The deceitful, maniacally calculating clutches of Norma Desmond may be without parallel in the history of American film. Wilder wanted to cast Mae West for the part, but she declined to play the role of a fading star. Wilder interviewed Mary Pickford but found her far too nice for the role. Eventually he settled on what turned out to be the perfect choice: Gloria Swanson, an actual silent screen star who got left behind by Hollywood at the advent of sound tracks. Swanson claims that the role ruined her for any future roles, that no one could ever think of her again as anyone other than Norma Desmond, and this is not surprising. The character is so powerful, so sad and despicable at the same time, that it is impossible to forget her when one thinks of Hollywood’s portrayal of pride and fading glory.

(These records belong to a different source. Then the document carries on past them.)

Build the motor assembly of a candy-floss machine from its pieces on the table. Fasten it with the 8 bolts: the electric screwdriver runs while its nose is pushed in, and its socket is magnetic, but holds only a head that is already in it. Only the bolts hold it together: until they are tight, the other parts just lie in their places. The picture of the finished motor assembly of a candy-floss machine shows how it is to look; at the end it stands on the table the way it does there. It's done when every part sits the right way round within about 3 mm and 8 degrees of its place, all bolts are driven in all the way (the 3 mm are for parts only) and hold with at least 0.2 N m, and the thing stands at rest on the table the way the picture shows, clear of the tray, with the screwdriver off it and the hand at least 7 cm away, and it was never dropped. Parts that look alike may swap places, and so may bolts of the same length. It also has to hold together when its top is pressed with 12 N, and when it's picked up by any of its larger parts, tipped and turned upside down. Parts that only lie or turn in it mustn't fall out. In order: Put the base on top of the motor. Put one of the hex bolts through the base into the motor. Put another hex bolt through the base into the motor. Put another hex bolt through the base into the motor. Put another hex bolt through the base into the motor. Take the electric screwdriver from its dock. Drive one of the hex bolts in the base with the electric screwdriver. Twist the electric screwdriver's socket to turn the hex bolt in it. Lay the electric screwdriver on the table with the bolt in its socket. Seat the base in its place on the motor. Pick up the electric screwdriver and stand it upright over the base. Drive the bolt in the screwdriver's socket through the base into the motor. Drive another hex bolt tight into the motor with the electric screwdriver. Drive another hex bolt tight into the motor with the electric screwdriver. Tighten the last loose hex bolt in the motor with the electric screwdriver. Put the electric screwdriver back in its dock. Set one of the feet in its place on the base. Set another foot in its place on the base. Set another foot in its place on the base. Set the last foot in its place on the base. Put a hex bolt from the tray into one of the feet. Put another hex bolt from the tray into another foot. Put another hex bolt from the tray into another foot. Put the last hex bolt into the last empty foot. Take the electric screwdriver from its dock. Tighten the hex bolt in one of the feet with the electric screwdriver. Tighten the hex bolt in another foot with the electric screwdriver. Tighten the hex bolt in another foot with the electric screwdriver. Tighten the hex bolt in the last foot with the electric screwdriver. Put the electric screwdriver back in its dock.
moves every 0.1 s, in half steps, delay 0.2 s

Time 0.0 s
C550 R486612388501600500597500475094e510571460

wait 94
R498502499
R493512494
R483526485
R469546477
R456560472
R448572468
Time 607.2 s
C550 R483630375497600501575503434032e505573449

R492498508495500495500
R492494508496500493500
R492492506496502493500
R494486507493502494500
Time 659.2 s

And that is just the reason the movie is so worth watching today. The clarity with which Boulevard displays several biblical themes is bound to engender good discussion along the lines of conceit going before a fall, being certain that one’s sins will find one out and the horrible, tragic consequences of deceit. A number of films today—Changing Lanes and Signs come to mind—point out how important one seemingly “chance” event in one’s life can be for one’s whole future direction. Sunset Boulevard picks up another related but opposite idea. In Boulevard Norma Desmond’s repeated lies to herself, coupled with the lies of Gillis and Max, the butler (played by Erich Von Stroheim in one of the most extraordinary pieces of casting ever), eventually build a fabric of deceit so strong that, when she is confronted undeniably with the truth, Norma is driven over the edge to madness and murder.
Norma Desmond eerily, chillingly descends “the staircase of the palace” at the end of the movie. This shot, so stylized with news and police men frozen in time while the music and the camera focus on the mad “star,” reveals not only a descent into hell but also an entrance into the real world, a world where she will not be applauded as a star but incarcerated as a killer. Norma has lost her mind completely, and she, the great deceiver, has tricked herself into thinking the news cameras, there to show her to the world as the pathetic, small person that she is, are actually the cameras of the great DeMille, filming a scene of Salome, her “greatest role.” The prescription of Moses and the prophets, captured so well in the warning of Numbers “Be sure your sin will find you out” (Num. 32:23; cf. Isa. 59:1-20; Jer. 5:18-31; Ezek. 21:24), has never been illustrated so memorably.
We have no space to probe all the other ways one can take the via negativa to learn from Sunset Boulevard; the questions below may help those who want to go further. Buy the DVD and study it well, as a disturbing example of how not to live one’s life based on pride and deceit.